Dataset is divided on training data (samples with ground truth) and test data (unlabelled). In order to obtain instant feedback on the quality of the model, test data is put aside and training and evaluation is performed on the original training set.

For training, 90% of the traning data is used, while for validation it is used the remaining 10%, which is treated as validation data.

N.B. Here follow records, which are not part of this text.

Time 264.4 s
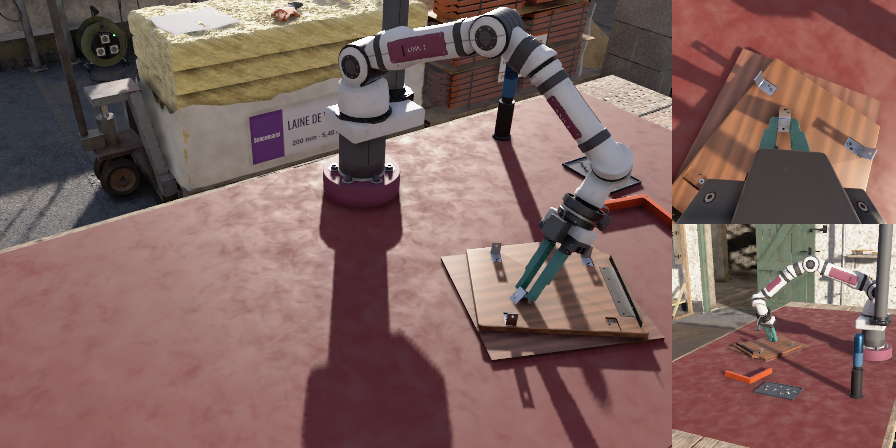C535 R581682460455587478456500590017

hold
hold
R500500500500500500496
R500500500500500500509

This validation data remains unseen during training and it is used exclusively to calculate the final accuracy of the model.

Training accuracy: NVIDIA DGX-1 (8x V100 16G)

Our results were obtained by running the ./examples/vnet_train_and_evaluate.py script in the nvcr.io/nvidia/tensorflow:19.11-tf1-py3 NGC container on NVIDIA DGX-1 with 8x V100 16G GPUs.

To train until convergence in FP32 using 1GPU, run:

python examples/vnet_train_and_evaluate.py --gpus 1 --batch_size 2 --base_lr 0.0001 --epochs 80 --data_dir ./data/Task04_Hippocampus/ --model_dir /tmp --precision fp32

To train until convergence in FP32 using 8GPU, run:

python examples/vnet_train_and_evaluate.py --gpus 8 --batch_size 2 --base_lr 0.0001 --epochs 320 --data_dir ./data/Task04_Hippocampus/ --model_dir /tmp --precision fp32

To train until convergence in FP16 using 1GPU, run:

python examples/vnet_train_and_evaluate.py --gpus 1 --batch_size 2 --base_lr 0.0001 --epochs 80 --data_dir ./data/Task04_Hippocampus/ --model_dir /tmp --precision fp16

To train until convergence in FP16 using 8GPU, run:

python examples/vnet_train_and_evaluate.py --gpus 8 --batch_size 2 --base_lr 0.0001 --epochs 320 --data_dir ./data/Task04_Hippocampus/ --model_dir /tmp --precision fp16
GPUs FP32 - Background DICE FP32 - Anterior DICE FP32 - Posterior DICE Mixed precision - Background DICE Mixed precision - Anterior DICE Mixed precision - Posterior DICE
1 0.9922 0.8436 0.8203 0.9946 0.8409 0.8222
8 0.9918 0.8351 0.8198 0.9966 0.8401 0.8132

To achieve these same results, follow the steps in the Quick Start Guide.

Training performance results

Training performance: NVIDIA DGX-1 (8x V100 16G)

Our results were obtained by running the ./examples/vnet_benchmark.py scripts in the nvcr.io/nvidia/tensorflow:19.11-tf1-py3 NGC container on NVIDIA DGX-1 with 8x V100 16G GPUs.

For example:

python examples/vnet_benchmark.py --data_dir ./data/Task04_Hippocampus --model_dir /tmp --mode train --gpus {1,8} --batch_size {8, 16, 32} --precision {fp16, fp32}
GPUs Batch size / GPU Throughput - FP32 (img/s) Throughput - Mixed precision (img/s) Speedup factor
1 8 237 381 1.61
1 16 306 476 1.55
1 32 400 586 1.46
8 8 1390 2043 1.46
8 16 1907 2966 1.55
8 32 2598 3761 1.44

To achieve these same results, follow the Quick start guide outlined above.

Inference performance results

Inference performance: NVIDIA DGX-1 (1x V100 16G)

Our results were obtained by running the ./examples/vnet_benchmark.py scripts in the nvcr.io/nvidia/tensorflow:19.11-tf1-py3 NGC container on NVIDIA DGX-1 with 1x V100 16G GPUs.

For example:

python examples/vnet_benchmark.py --data_dir ./data/Task04_Hippocampus --model_dir /tmp --mode predict --gpus 1 --batch_size {8, 16, 32} --precision {fp16, fp32}
GPUs Batch size / GPU Throughput - FP32 (img/s) Throughput - Mixed precision (img/s) Speedup factor
1 8 846 1365 1.61
1 16 983 1646 1.67
1 32 1100 1780 1.61

To achieve these same results, follow the Quick start guide outlined above.

Release notes

Changelog

November 2019

  • Initial release

Known issues

There are no known issues in this release.